I numeri delle manifestazioni di piazza che si sono dispiegate in tutta Italia dal 22 settembre fino a quella del 4 ottobre a Roma con circa un milione di persone parlano chiaro. Le dinamiche in atto, invece, avrebbero bisogno di qualche chiarimento da parte di chi, in qualche modo, tra attivismo nel sindacalismo di base e impegno costante al fianco dell’Osservatorio contro la militarizzazione delle scuole e delle università ha provato a lavorare dall’interno per la buona riuscita delle diverse mobilitazioni. Un’analisi, dunque, è necessaria anche per poter rilanciare i discorsi pensando al progetto politico che è cresciuto tra le mani in questi giorni.

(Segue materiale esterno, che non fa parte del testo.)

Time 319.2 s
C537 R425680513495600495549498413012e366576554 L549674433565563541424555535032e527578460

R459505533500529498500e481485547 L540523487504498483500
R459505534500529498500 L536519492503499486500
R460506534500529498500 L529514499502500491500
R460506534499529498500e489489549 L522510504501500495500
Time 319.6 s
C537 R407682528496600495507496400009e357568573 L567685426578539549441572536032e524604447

Innanzitutto, non va trascurato il fatto che le mobilitazioni che si stanno svolgendo anche nei singoli paesi di provincia nascono dalla sensibilità popolare su un tema che ha incontrato, e incontra ancora, la netta ostilità del governo, ma anche della maggior parte dei media e di una fetta del centrosinistra che con il sionismo ha intrattenuto da sempre ottimi rapporti, ad esempio quella pesantemente compromessa con lo Stato sionista tramite Sinistra per Israele.

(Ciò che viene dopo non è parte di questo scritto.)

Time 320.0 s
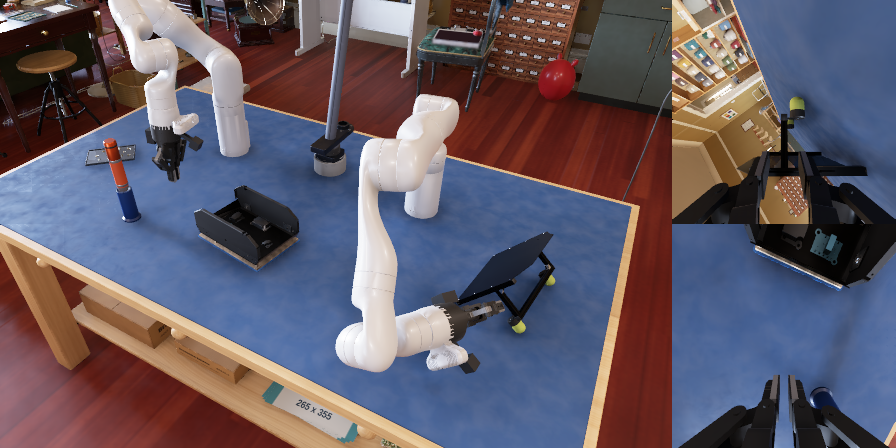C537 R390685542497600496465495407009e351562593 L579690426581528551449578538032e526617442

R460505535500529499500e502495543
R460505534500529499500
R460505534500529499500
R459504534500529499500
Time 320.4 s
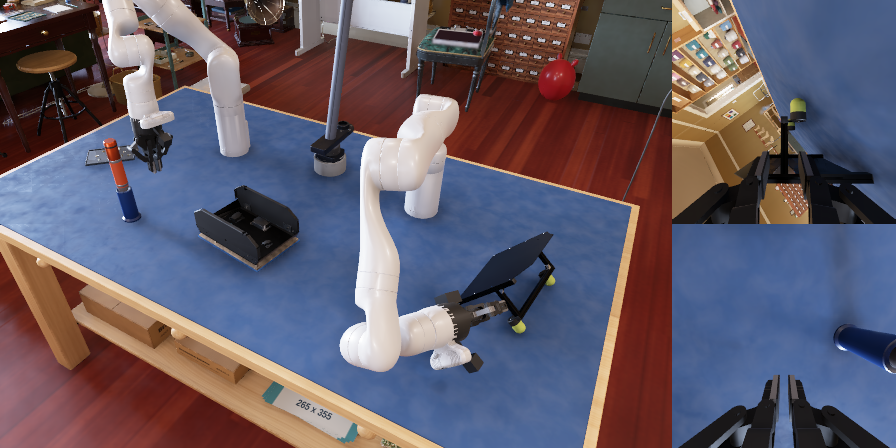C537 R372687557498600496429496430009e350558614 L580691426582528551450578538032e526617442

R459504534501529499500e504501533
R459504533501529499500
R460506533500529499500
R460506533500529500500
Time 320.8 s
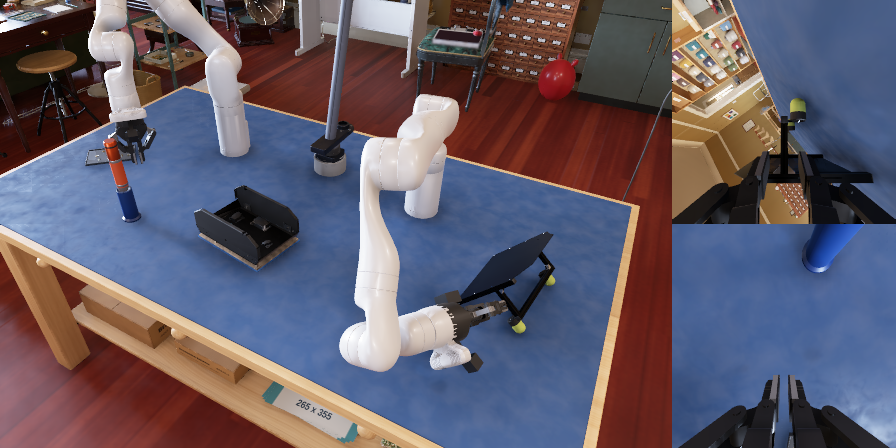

Quella sensibilità che riempie le piazze, vale la pena ribadirlo, muove dall’orrore che suscita il genocidio in corso in Palestina e dal sostegno ad una impresa internazionale nonviolenta, tentata dalla Global Sumud Flotilla, che è stata prima attaccata con la Zefiro da droni (non identificati, purtroppo) in acque internazionali al largo della Grecia (per molto meno in Polonia si alzano in volo i nostri F16 e abbattono giocattoli di legno e polistirolo!) e poi bloccata illegalmente da parte di uno Stato che viola palesemente, con la complicità dell’Occidente, le regole che il consorzio umano si è dato per rispettare i diritti umani e i rapporti internazionali.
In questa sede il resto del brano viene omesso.